If Morrison wants to ensure Australians can find rapid tests at their local shops, that’s good; he should involve those businesses in delivering publicly funded testing kits. But since Morrison’s stated motivation is to avoid “undercutting” their profits, it seems he’s forgotten who he works for.

One of the few things that unites most Australians is our revulsion at the hideous inequities of the American health system; Morrison’s apparent fondness for mingling business with healthcare suggests he doesn’t share that view.

Why then has Morrison taken this hypocritical and unsustainable position? I suspect three reasons.

Morrison may be trying to ease fears ahead of the election. Australians are watching rising case numbers with trepidation and soaring positive test rates – now more than 20% in most states – suggest there are many more cases lurking beneath the surface.

If Morrison cannot reduce the numbers in reality, he can reduce the numbers that are announced in the media each day. As Donald Trump once claimed, “if you don’t test, you won’t have any cases”.

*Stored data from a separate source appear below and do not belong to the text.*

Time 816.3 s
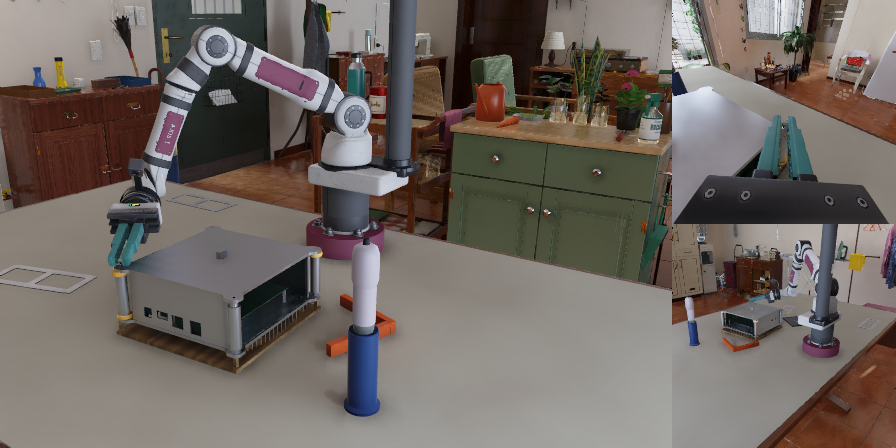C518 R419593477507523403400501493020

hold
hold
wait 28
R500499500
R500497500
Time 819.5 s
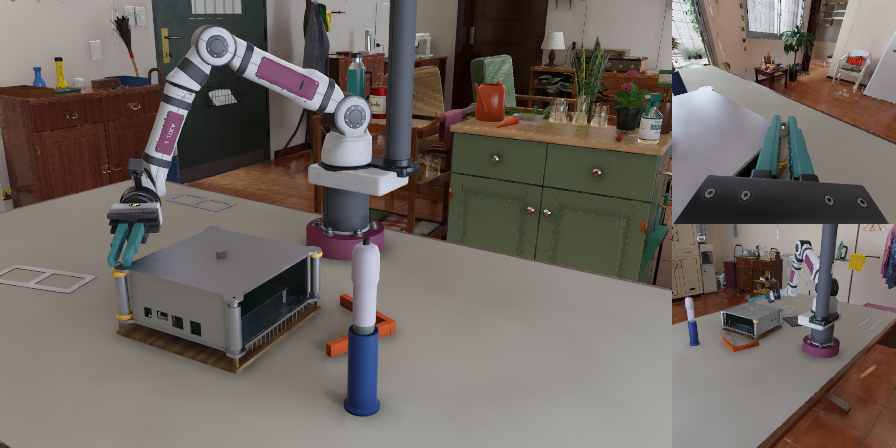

Morrison also knows voters have now seen through the myth of Liberals being superior economic managers. Morrison is now the biggest-spending postwar prime minister with record debt and record deficit.

National debt is set to reach $1.3tn – more than seven-times the Labor government’s supposed “debt bomb” of $189bn in 2013 – equivalent to 55% of GDP, compared with 12% when we left office. Morrison’s performative austerity on rapid tests is a feeble attempt to regain some fiscal credibility.

Finally, Morrison now stakes this public position on a thread-bare ideology of “personal responsibility”. He’s borrowed this from his British counterpart, Boris Johnson, who thought he could politically skate through the latest UK debacle. But it’s also political code language for a Darwinian survival-of-the-fittest contest in which the weak, the poor and the vulnerable are cast aside.

Perhaps that’s what Morrison really meant when he said of rapid tests, “someone’s always going to pay for it, and it’s going to be you”. Once we had Medicare. Now we have MorrisonCare.